On May 4, 2006, at 12:52 PM, Nathan O. wrote:
indication of the character set used.
Hmm. Maybe I’ll instead grep through the output of “cat #{filename}”.
–
Posted via http://www.ruby-forum.com/.
Yeah, this makes me think its UTF16 with a BOM (byte-order marking).
Here’s an example
% cat test.txt
þÿHello darkness my old friend, I’ve come to talk to you again.
What’s new pussy-cat?
Hello world!
As you can see I saved this file as UTF-16. You can also see that my
cat isn’t quite as smart as yours, we see the BOM at the beginning.

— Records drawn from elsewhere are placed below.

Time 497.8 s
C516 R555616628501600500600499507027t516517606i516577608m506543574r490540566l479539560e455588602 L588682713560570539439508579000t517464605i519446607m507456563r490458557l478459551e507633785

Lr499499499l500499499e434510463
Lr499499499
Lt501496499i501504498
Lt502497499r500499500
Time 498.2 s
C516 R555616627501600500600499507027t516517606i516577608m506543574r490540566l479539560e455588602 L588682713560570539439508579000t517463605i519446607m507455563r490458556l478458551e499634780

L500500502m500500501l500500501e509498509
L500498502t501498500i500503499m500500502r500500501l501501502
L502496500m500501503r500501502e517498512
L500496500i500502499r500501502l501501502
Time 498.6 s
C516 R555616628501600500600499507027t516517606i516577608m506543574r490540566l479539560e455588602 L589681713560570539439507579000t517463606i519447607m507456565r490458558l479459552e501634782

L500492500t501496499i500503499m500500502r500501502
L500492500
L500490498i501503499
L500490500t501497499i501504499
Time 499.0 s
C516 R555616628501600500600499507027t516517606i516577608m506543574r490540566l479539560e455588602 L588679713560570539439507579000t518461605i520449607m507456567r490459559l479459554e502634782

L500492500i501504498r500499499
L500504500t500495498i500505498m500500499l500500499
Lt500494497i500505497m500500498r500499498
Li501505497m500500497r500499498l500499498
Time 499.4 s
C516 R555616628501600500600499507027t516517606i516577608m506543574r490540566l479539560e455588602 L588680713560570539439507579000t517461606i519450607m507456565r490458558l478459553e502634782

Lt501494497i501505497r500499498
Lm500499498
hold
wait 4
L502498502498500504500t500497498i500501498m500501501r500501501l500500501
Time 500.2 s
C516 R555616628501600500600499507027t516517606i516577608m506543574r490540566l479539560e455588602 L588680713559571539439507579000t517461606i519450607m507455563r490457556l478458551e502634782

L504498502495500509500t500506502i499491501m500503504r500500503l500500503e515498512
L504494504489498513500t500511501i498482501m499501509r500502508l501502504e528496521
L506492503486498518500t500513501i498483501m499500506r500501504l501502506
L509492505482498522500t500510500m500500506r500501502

The next step is to write a ruby script that can handle this:
% cat text_search.rb
require ‘iconv’
$KCODE=‘u’
pattern = Regexp.new(ARGV.shift)
convertor = Iconv.new(‘utf-8’, ‘utf-16’)
begin
ARGF.each do |line|
out = convertor.iconv(line)
if pattern =~ out
puts “#{ARGF.lineno}:#{out}”
end
end
ensure
convertor.close
end
Sadly, this will only handle utf-16 encoded files, it can’t even
handle utf-8.
Here’s some examples of it in use:
% ruby text_search.rb talk test.txt
1:Hello darkness my old friend, I’ve come to talk to you again.
% ruby text_search.rb Hello test.txt
1:Hello darkness my old friend, I’ve come to talk to you again.
3:Hello world!
Detecting utf-16 or ascii isn’t so bad, if you know for sure the
utf-16 will have a BOM, you just have to look for it. (It’s going to
be either 0xFEFF or 0xFFFE). On the other hand if you have to handle
more than just utf-16 and ascii, things are going to get confusing
quick, it’s difficult to detect the proper encoding of a file,
especially since so many encodings are supersets of ascii.